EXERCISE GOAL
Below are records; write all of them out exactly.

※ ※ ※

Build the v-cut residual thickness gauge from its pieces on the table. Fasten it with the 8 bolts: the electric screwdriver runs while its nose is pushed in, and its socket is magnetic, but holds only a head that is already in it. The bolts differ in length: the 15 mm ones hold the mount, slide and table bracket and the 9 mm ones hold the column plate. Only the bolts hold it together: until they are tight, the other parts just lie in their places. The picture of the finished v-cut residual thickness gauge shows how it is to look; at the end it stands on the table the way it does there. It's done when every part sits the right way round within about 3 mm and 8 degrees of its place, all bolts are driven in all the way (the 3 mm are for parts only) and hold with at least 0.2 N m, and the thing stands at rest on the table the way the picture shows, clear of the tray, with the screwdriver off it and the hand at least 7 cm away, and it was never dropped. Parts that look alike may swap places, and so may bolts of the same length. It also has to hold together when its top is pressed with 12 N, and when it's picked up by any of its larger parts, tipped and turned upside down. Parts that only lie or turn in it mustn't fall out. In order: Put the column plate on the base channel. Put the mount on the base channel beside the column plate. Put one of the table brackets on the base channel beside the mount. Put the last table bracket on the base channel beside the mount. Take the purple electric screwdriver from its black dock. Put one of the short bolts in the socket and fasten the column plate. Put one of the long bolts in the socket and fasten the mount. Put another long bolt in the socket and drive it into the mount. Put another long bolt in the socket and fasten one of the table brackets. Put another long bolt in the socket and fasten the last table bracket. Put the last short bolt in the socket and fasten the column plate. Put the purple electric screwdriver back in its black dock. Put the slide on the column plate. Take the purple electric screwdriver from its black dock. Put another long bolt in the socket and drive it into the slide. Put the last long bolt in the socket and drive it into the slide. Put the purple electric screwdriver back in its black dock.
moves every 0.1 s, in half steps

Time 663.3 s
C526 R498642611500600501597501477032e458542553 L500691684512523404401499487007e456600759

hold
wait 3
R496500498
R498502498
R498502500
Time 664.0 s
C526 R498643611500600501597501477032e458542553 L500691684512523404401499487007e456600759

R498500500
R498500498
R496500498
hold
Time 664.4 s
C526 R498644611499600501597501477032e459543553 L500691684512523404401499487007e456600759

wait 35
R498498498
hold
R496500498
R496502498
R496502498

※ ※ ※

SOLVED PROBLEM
Build the v-cut residual thickness gauge from its pieces on the table. Fasten it with the 8 bolts: the electric screwdriver runs while its nose is pushed in, and its socket is magnetic, but holds only a head that is already in it. The bolts differ in length: the 15 mm ones hold the mount, slide and table bracket and the 9 mm ones hold the column plate. Only the bolts hold it together: until they are tight, the other parts just lie in their places. The picture of the finished v-cut residual thickness gauge shows how it is to look; at the end it stands on the table the way it does there. It's done when every part sits the right way round within about 3 mm and 8 degrees of its place, all bolts are driven in all the way (the 3 mm are for parts only) and hold with at least 0.2 N m, and the thing stands at rest on the table the way the picture shows, clear of the tray, with the screwdriver off it and the hand at least 7 cm away, and it was never dropped. Parts that look alike may swap places, and so may bolts of the same length. It also has to hold together when its top is pressed with 12 N, and when it's picked up by any of its larger parts, tipped and turned upside down. Parts that only lie or turn in it mustn't fall out. In order: Put the column plate on the base channel. Put the mount on the base channel beside the column plate. Put one of the table brackets on the base channel beside the mount. Put the last table bracket on the base channel beside the mount. Take the purple electric screwdriver from its black dock. Put one of the short bolts in the socket and fasten the column plate. Put one of the long bolts in the socket and fasten the mount. Put another long bolt in the socket and drive it into the mount. Put another long bolt in the socket and fasten one of the table brackets. Put another long bolt in the socket and fasten the last table bracket. Put the last short bolt in the socket and fasten the column plate. Put the purple electric screwdriver back in its black dock. Put the slide on the column plate. Take the purple electric screwdriver from its black dock. Put another long bolt in the socket and drive it into the slide. Put the last long bolt in the socket and drive it into the slide. Put the purple electric screwdriver back in its black dock.
moves every 0.1 s, in half steps

Time 663.3 s
C526 R498642611500600501597501477032e458542553 L500691684512523404401499487007e456600759

hold
wait 3
R496500498
R498502498
R498502500
Time 664.0 s
C526 R498643611500600501597501477032e458542553 L500691684512523404401499487007e456600759

R498500500
R498500498
R496500498
hold
Time 664.4 s
C526 R498644611499600501597501477032e459543553 L500691684512523404401499487007e456600759

wait 35
R498498498
hold
R496500498
R496502498
R496502498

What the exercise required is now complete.